Como ya se me agolpan los viajes, los platos, las sobremesas, los apuntes y las indigestiones, trataré de resumir en media docena de recuerdos (o souvenirs gastronómicos) mi último garbeo por los islotes pitiusos. Ahí van, en un post que será más gráfico que sesudo, cuatro telegramas, cuatro impresiones sobre lo poco que consigo recordar al cabo de quince días tan trepidantes como depresivos:

Cuadro de la Fonda Pepe.

Cuadro de la Fonda Pepe (Formentera).

1) El ambiente informal de Can Dani, que ha sabido sobrevivir a una estrella Michelin imprevista. Gracias al coraje de Dani Serra, sigue siendo, por fuera, lo que ya era antes del lucero: un patio mediterráneo y un restaurante de carretera, sin comedia ni tiranteces. Por dentro, una cocina que va a más y más desde el fichaje de Rafa Soler como asesor en 2011. Su enviado fue el joven Borja Molins, un maestro y amigo para Ana Jiménez, que ya ha cumplido su segunda temporada como jefa. Ella será la representante de Formentera en el congreso Gastrónoma, que se celebra en Valencia a mediados de noviembre. Y ahí estaremos para contarlo.
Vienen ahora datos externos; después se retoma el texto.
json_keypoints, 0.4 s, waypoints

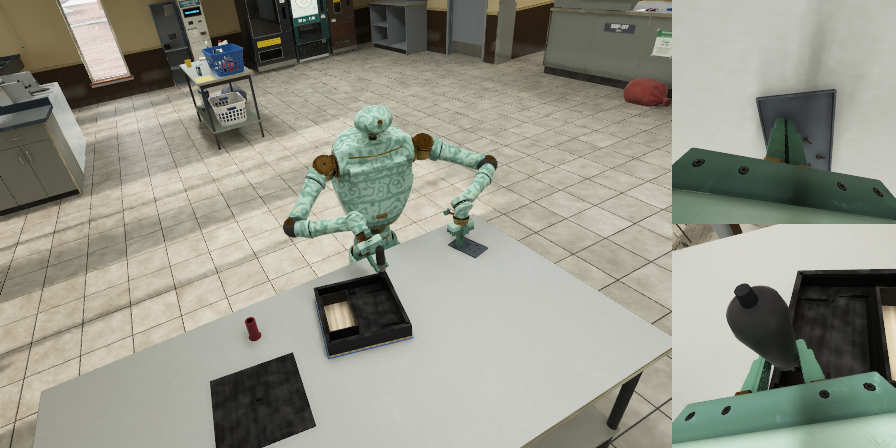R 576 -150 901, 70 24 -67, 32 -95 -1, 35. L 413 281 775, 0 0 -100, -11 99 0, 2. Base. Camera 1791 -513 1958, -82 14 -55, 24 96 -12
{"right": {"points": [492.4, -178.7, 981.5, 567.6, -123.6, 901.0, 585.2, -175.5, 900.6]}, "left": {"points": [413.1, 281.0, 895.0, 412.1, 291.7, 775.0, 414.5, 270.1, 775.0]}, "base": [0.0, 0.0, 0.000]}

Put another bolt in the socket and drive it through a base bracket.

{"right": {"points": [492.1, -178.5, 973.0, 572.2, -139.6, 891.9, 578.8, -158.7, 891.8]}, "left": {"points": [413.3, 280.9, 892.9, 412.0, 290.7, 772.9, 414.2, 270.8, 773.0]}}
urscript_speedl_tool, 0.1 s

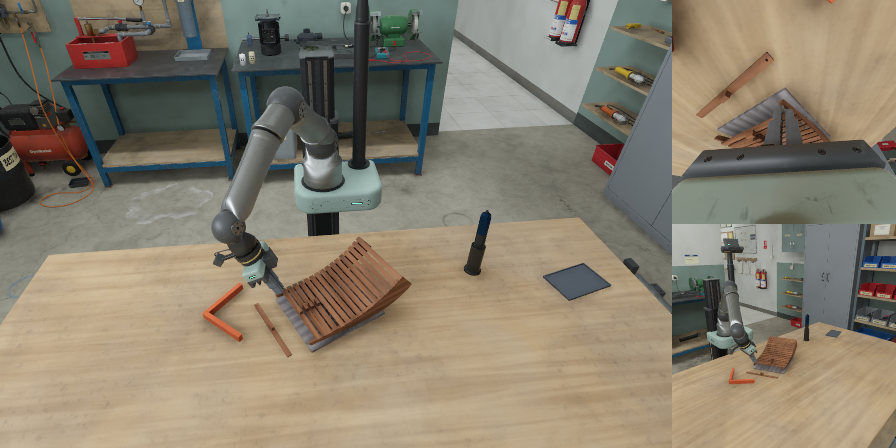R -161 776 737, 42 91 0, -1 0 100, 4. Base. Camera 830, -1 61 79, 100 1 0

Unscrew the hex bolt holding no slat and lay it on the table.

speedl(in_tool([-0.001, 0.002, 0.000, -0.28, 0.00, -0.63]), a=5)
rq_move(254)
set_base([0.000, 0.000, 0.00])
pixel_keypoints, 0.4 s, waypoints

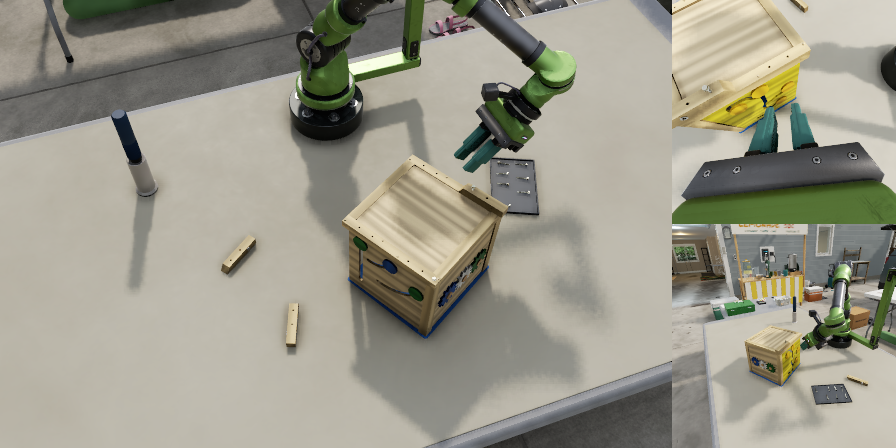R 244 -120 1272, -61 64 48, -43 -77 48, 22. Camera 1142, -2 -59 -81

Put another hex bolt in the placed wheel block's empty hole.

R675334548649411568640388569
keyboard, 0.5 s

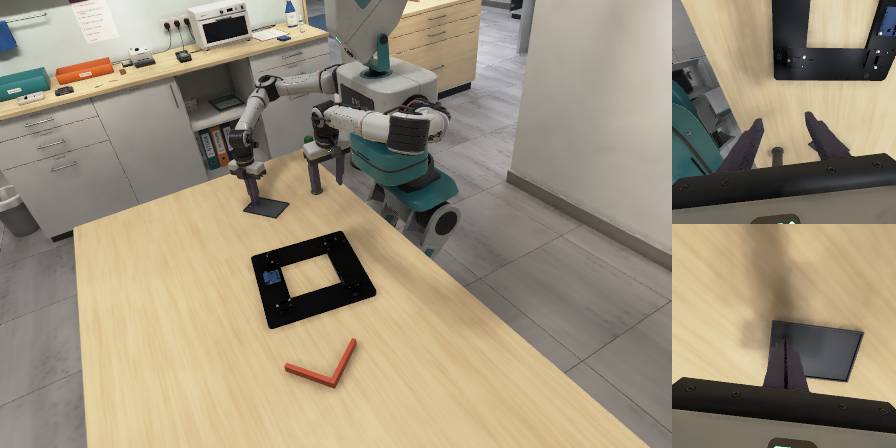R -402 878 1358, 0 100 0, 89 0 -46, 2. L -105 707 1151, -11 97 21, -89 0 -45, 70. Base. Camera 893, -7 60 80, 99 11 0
Arroz de cerdo y espardeñas, de Lips.

Arroz de cerdo negro y espardeñas, de Lips.

2) El suculento arroz de costilla de cerdo negro ibicenco y espardenyes, elaborado en el restaurante (o ‘gastrobeach’) Lips por David Reartes, que lo manteca con aceite de oliva. Este chef canalla ya despuntó en Barcelona: Can Pineda, Santa Maria (pionero en menús de tapas), Blanc de Tòfona… Tras consolidarse en la marchosa Platja d’en Bossa, ahora maquina abrir un bar de pinchoteo cañí en el centro de la capital. Por cierto, Reartes irá por Ibiza al citado congreso Gastrónoma, con una ponencia dedicada precisamente al binomio mar y tierra.
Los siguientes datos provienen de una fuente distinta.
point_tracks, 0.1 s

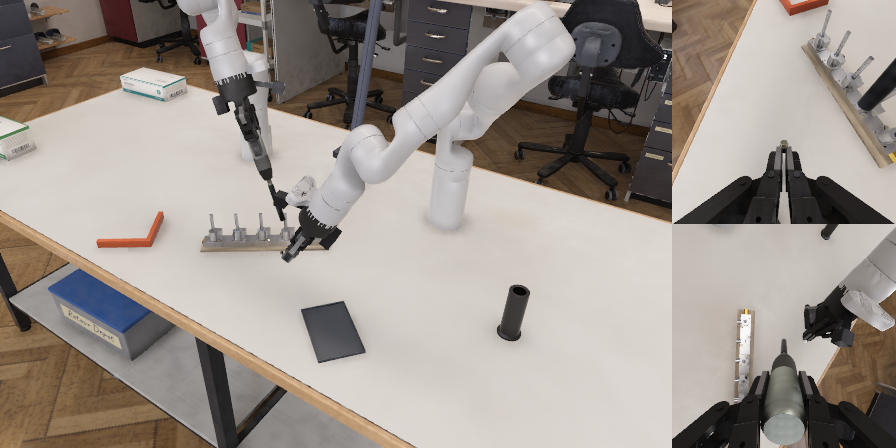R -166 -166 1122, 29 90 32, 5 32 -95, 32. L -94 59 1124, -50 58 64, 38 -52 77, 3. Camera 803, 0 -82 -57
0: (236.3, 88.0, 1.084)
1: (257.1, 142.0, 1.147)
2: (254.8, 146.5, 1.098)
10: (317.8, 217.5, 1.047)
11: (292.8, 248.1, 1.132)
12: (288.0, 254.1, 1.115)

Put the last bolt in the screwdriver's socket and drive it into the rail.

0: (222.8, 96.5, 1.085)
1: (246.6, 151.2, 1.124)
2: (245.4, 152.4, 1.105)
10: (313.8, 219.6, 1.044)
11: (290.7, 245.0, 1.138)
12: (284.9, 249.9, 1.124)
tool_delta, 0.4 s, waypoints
Pau Barba, junto a su huerto en Can Domo.

Pau Barba, junto a su huerto en Can Domo.

3) El huerto que Pau Barba está montando en su pedazo de edén, el agroturismo Can Domo, de Santa Eulàlia. Un huerto de verdad, no una triste jardinera de pacotilla. Diversidad vegetal que este verano ha empezado a entrar en su pequeña (y exquisita) cocina: flores de pepino para un tiradito de dentón y gamba; deliciosos brotes de guisante para un guiso de bacalao (al punto) con trigueros de otoño y alcachofas; tersas lechugas para una ensalada de bonito escabechado, cebolla, hinojo y crujientes costres (tradicional pan payés que se hornea dos veces). Garra y delicadeza a parte iguales en lo más recóndito de la isla.
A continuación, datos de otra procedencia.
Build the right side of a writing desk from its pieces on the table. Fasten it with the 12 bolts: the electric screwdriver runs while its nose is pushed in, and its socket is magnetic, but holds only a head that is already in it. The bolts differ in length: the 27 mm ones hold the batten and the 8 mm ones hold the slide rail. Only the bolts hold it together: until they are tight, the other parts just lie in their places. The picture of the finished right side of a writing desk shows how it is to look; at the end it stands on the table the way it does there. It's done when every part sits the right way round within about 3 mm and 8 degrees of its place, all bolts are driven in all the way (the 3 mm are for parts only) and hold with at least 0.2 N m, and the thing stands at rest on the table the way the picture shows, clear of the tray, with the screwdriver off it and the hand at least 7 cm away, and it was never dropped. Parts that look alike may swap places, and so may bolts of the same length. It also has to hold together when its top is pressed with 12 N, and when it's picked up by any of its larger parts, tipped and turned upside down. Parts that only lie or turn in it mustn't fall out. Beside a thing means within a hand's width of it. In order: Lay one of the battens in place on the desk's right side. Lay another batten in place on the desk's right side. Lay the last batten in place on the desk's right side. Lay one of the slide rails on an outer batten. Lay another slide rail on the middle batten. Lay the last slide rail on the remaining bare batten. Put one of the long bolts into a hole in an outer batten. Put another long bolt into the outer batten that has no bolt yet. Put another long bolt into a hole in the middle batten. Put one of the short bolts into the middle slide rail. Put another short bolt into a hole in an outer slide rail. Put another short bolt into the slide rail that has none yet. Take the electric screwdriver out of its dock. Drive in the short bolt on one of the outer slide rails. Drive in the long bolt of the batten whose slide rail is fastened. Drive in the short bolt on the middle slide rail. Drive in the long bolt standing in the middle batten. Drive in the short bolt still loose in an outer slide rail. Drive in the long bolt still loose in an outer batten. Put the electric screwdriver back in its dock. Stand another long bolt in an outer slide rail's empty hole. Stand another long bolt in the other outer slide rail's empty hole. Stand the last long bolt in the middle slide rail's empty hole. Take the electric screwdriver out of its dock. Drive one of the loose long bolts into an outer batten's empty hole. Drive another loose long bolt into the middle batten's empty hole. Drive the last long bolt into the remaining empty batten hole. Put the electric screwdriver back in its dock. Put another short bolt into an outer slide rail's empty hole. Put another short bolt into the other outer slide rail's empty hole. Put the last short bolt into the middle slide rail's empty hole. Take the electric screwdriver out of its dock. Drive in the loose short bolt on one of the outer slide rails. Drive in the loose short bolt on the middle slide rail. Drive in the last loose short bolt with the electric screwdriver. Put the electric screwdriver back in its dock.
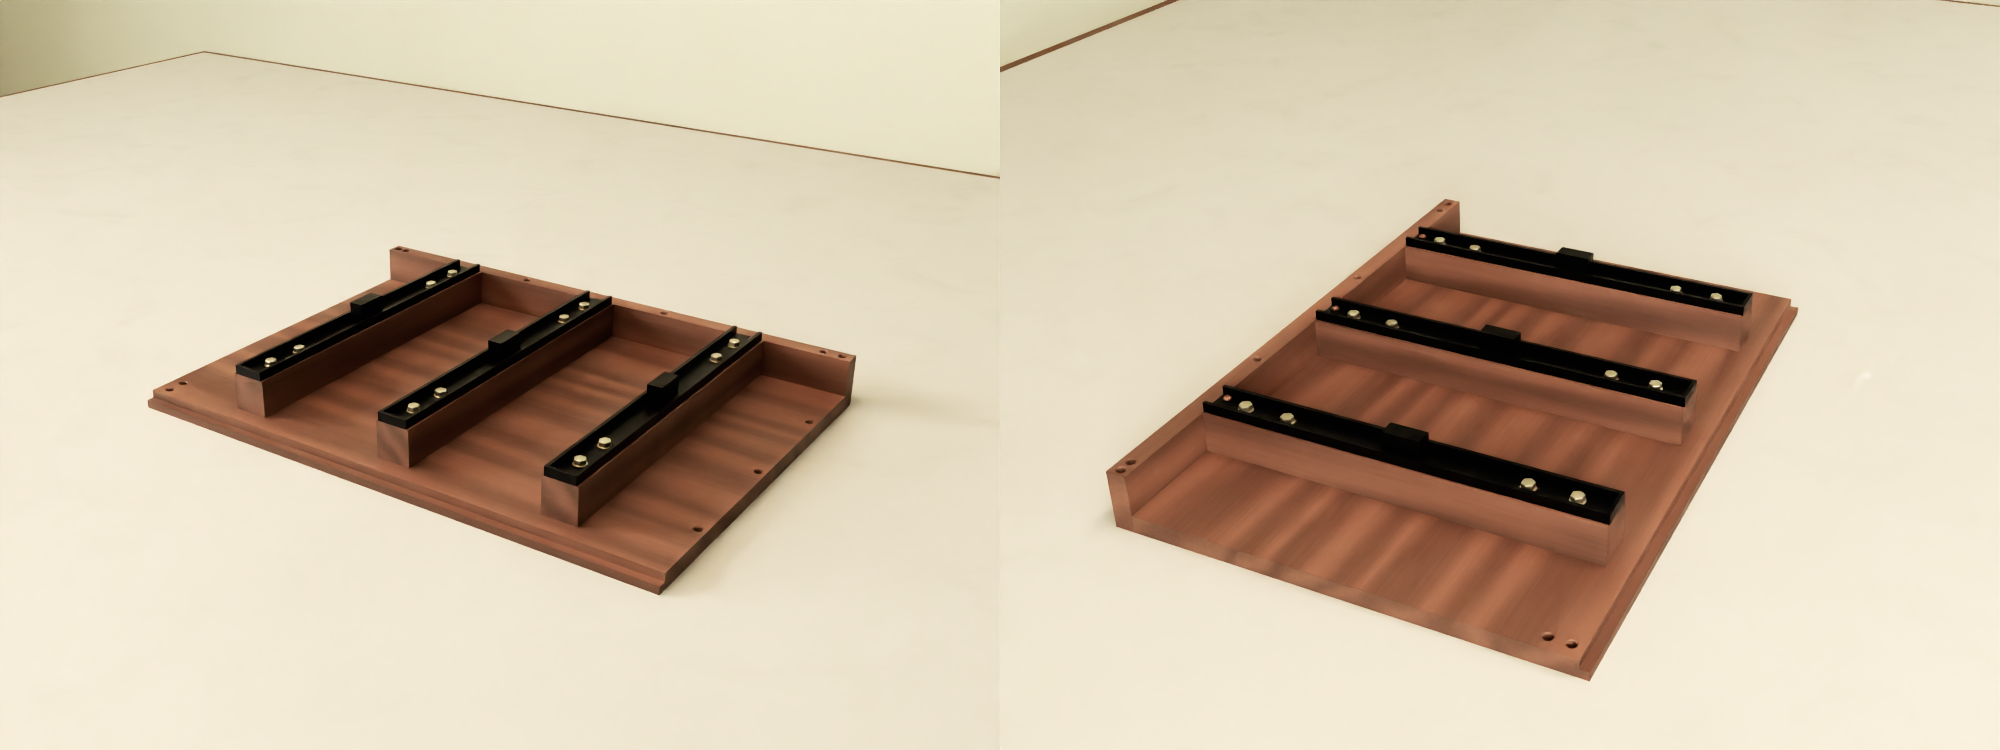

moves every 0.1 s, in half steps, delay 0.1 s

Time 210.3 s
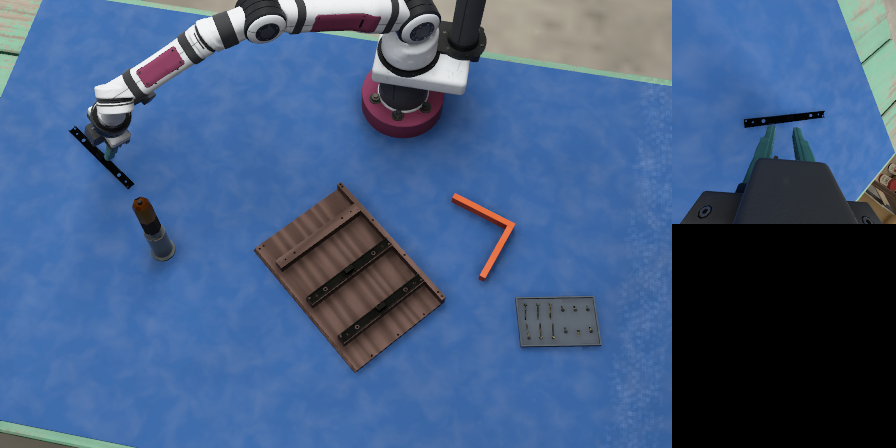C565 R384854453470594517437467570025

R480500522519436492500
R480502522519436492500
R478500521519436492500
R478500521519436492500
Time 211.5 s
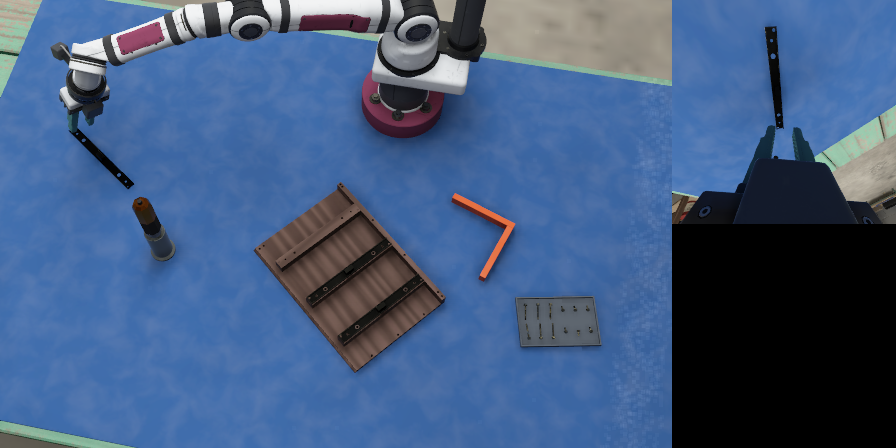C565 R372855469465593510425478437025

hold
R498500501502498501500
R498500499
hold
Cortes de pescado para el 'bullit' de Sa Nansa.

Cortes de pescado para el ‘bullit’ de Sa Nansa.

4) Ya en Ibiza capital, el bullit de peix que disfruté en Sa Nansa, de la mano de Pedro Tur, que ha asumido provisionalmente las funciones de chef. En el fondo, este restaurador siempre ha mandado en fogones y ha tenido muy claro lo que quería ofrecer: cocina ibicenca de mar. Salió bordado el arroz seco, segundo vuelco de este cocido tradicional que elaboró con mero, rape, gallo de san Pedro, pez limón y cabracho. Siguen en la carta -ahora más breve y más centrada en el capítulo de arroces- las gambas rojas al ajillo, las cigalas en cama de sal, las espardeñas a la sartén, el calamar salteado (con su tinta) y la caldereta de langosta. Si hay suerte, entrante a base de vísceras marinas, como el hígado de rape o las huevas de gallo. Compartí con este chef eventual un rico tentempié en Sa Brisa, nuevo gastrobar con buena cocina de tapeo posmoderno y multiétnico.